Each route can define a clientLoader function that provides data to the route when rendering:

export const clientLoader = async ({
  request,
  params,
  serverLoader,
}: ClientLoaderFunctionArgs) => {
  // call the server loader
  const serverData = await serverLoader();
  // And/or fetch data on the client
  const data = getDataFromClient();
  // Return the data to expose through useLoaderData()
  return data;
};

This function is only ever run on the client, and can be used in a few ways:

  • Instead of a server loader for full-client routes
  • To use alongside a clientLoader cache by invalidating the cache on mutations
    • Maintaining a client-side cache to skip calls to the server
    • Bypassing the Remix BFF hop and hitting your API directly from the client
  • To further augment data loaded from the server
    • I.e., loading user-specific preferences from localStorage
  • To facilitate a migration from React Router

Hydration Behavior

By default, clientLoader will not execute for the route during hydration of your Remix app on the initial SSR document request. This is for the primary (and simpler) use-case where the clientLoader does not change the shape of the server loader data and is just an optimization on subsequent client side navigations (to read from a cache or hit an API directly).

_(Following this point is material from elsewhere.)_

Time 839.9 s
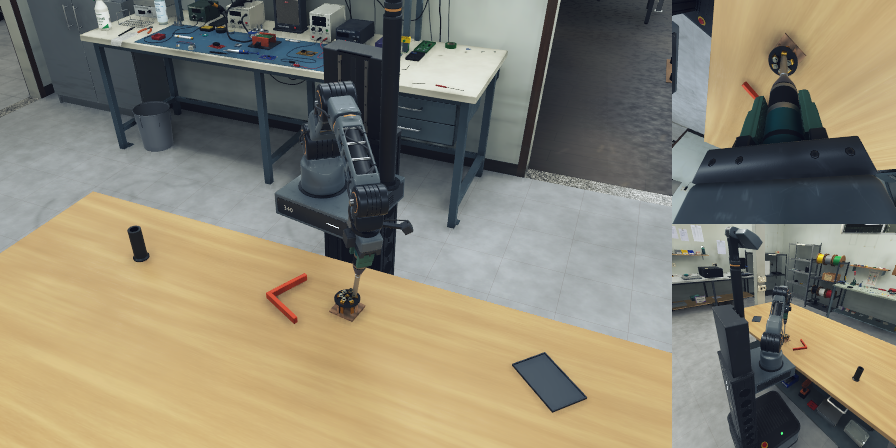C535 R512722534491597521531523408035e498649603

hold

export async function loader() {
  // During SSR, we talk to the DB directly
  const data = getServerDataFromDb();
  return json(data);
}

export async function clientLoader() {
  // During client-side navigations, we hit our exposed API endpoints directly
  const data = await fetchDataFromApi();
  return data;
}

export default function Component() {
  const data = useLoaderData<typeof loader>();
  return <>...</>;
}

clientLoader.hydrate

If you need to run your clientLoader during hydration on the initial document request, you can opt-in by setting clientLoader.hydrate=true. This will tell Remix that it needs to run the clientLoader on hydration. Without a HydrateFallback, your route component will be SSR'd with the server loader data - and then clientLoader will run and the returned data will be updated in-place in the hydrated route Component.

If a route exports a clientLoader and does not export a server loader, then clientLoader.hydrate is automatically treated as true since there is no server data to SSR with. Therefore, we always need to run the clientLoader on hydration before rendering the route component.

HydrateFallback

If you need to avoid rendering your default route component during SSR because you have data that must come from a clientLoader, you can export a HydrateFallback component from your route that will be rendered during SSR, and only once the clientLoader runs on hydration will your router component be rendered.

Arguments

params

This function receives the same params argument as a loader.

request

This function receives the same request argument as a loader.

serverLoader

serverLoader is an asynchronous function to get the data from the server loader for this route. On client-side navigations, this will make a fetch call to the Remix server loader. If you opt-into running your clientLoader on hydration, then this function will return you the data that was already loaded on the server (via Promise.resolve).